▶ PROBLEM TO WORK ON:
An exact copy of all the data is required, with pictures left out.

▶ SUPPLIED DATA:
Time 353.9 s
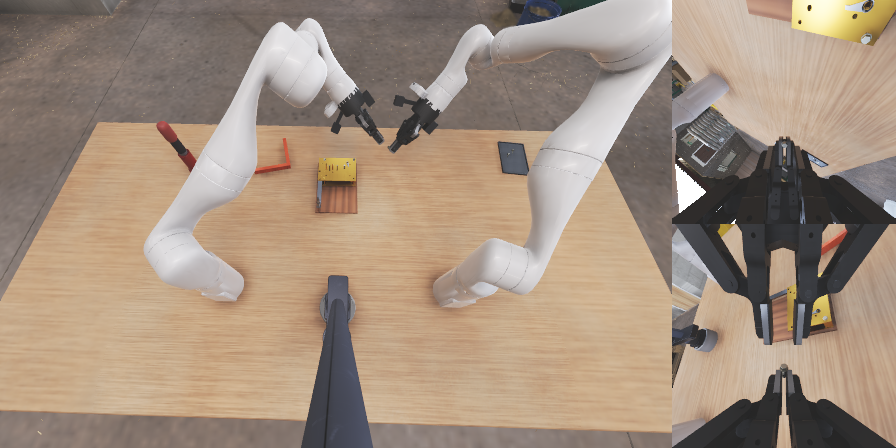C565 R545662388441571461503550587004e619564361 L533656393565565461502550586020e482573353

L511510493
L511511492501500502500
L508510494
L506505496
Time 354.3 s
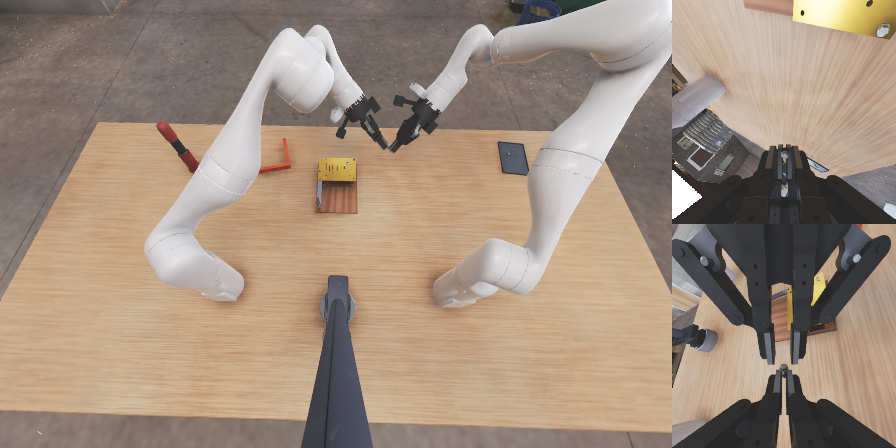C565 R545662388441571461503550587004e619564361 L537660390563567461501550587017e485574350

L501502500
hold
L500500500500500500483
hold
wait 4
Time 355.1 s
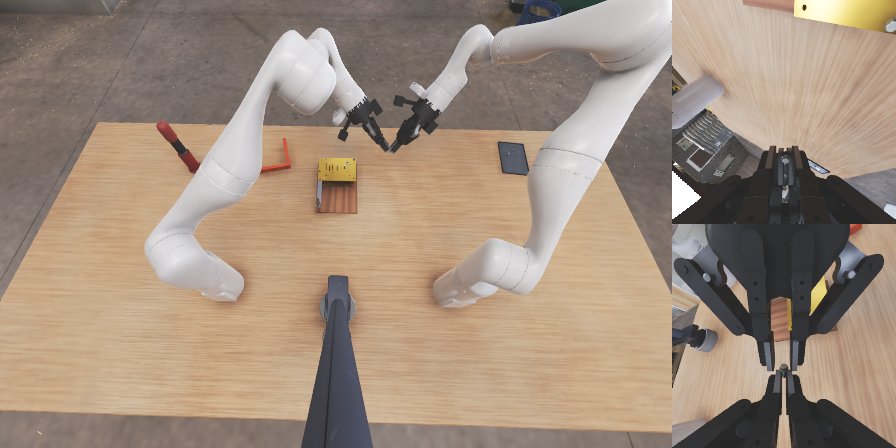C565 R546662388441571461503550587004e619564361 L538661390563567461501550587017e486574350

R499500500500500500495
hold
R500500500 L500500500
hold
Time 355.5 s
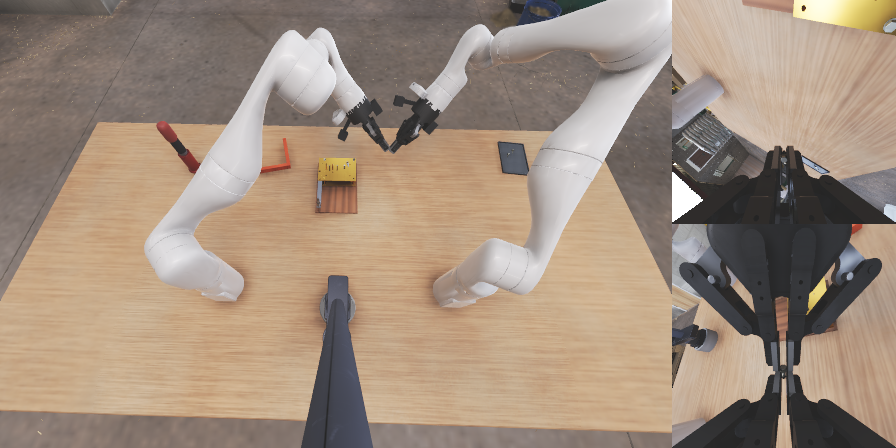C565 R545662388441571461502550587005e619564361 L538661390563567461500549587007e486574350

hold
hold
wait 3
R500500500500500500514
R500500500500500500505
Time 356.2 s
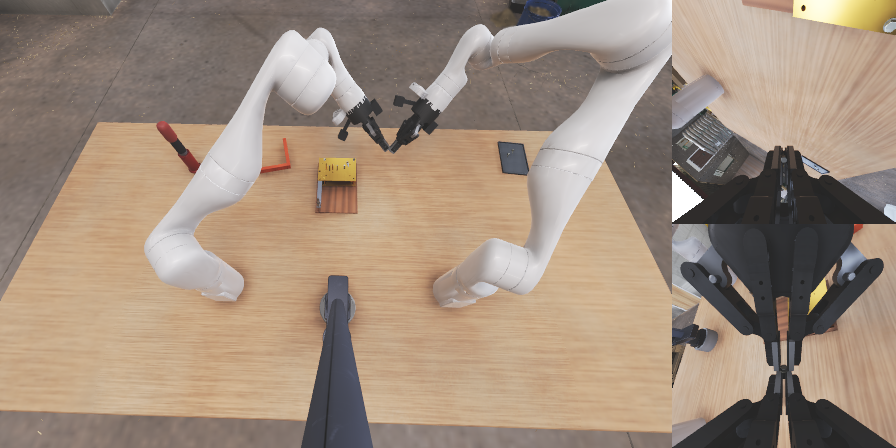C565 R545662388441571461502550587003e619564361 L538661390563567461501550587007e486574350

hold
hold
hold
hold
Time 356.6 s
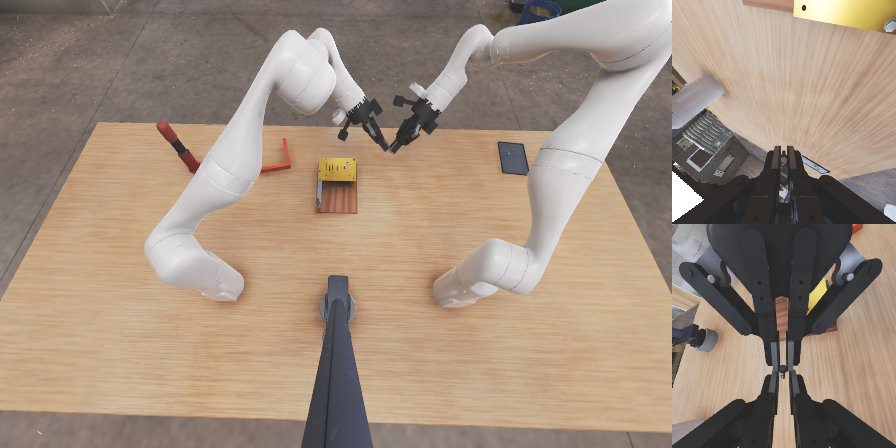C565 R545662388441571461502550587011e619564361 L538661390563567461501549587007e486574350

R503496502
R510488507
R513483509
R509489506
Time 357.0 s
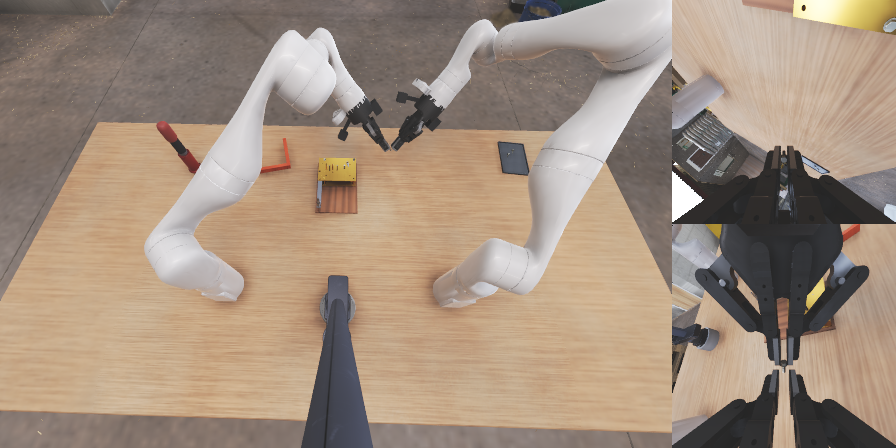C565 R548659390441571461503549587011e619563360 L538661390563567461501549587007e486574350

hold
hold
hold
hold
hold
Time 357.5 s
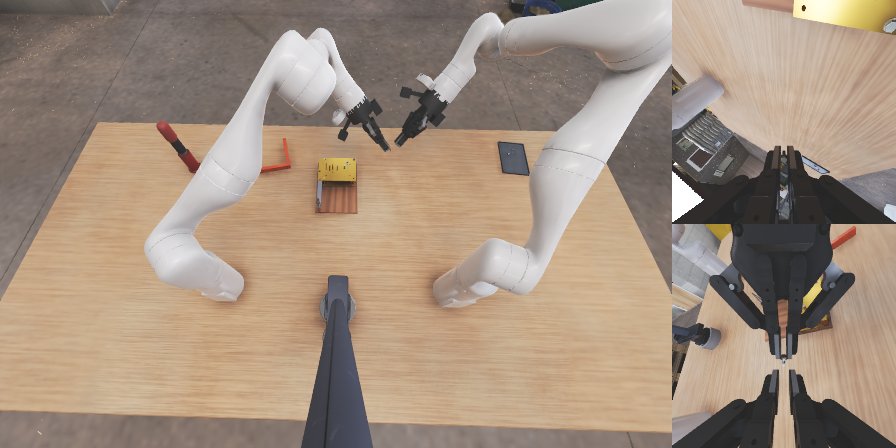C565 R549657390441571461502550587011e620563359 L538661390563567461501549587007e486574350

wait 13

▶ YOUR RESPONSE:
Time 353.9 s
C565 R545662388441571461503550587004e619564361 L533656393565565461502550586020e482573353

L511510493
L511511492501500502500
L508510494
L506505496
Time 354.3 s
C565 R545662388441571461503550587004e619564361 L537660390563567461501550587017e485574350

L501502500
hold
L500500500500500500483
hold
wait 4
Time 355.1 s
C565 R546662388441571461503550587004e619564361 L538661390563567461501550587017e486574350

R499500500500500500495
hold
R500500500 L500500500
hold
Time 355.5 s
C565 R545662388441571461502550587005e619564361 L538661390563567461500549587007e486574350

hold
hold
wait 3
R500500500500500500514
R500500500500500500505
Time 356.2 s
C565 R545662388441571461502550587003e619564361 L538661390563567461501550587007e486574350

hold
hold
hold
hold
Time 356.6 s
C565 R545662388441571461502550587011e619564361 L538661390563567461501549587007e486574350

R503496502
R510488507
R513483509
R509489506
Time 357.0 s
C565 R548659390441571461503549587011e619563360 L538661390563567461501549587007e486574350

hold
hold
hold
hold
hold
Time 357.5 s
C565 R549657390441571461502550587011e620563359 L538661390563567461501549587007e486574350

wait 13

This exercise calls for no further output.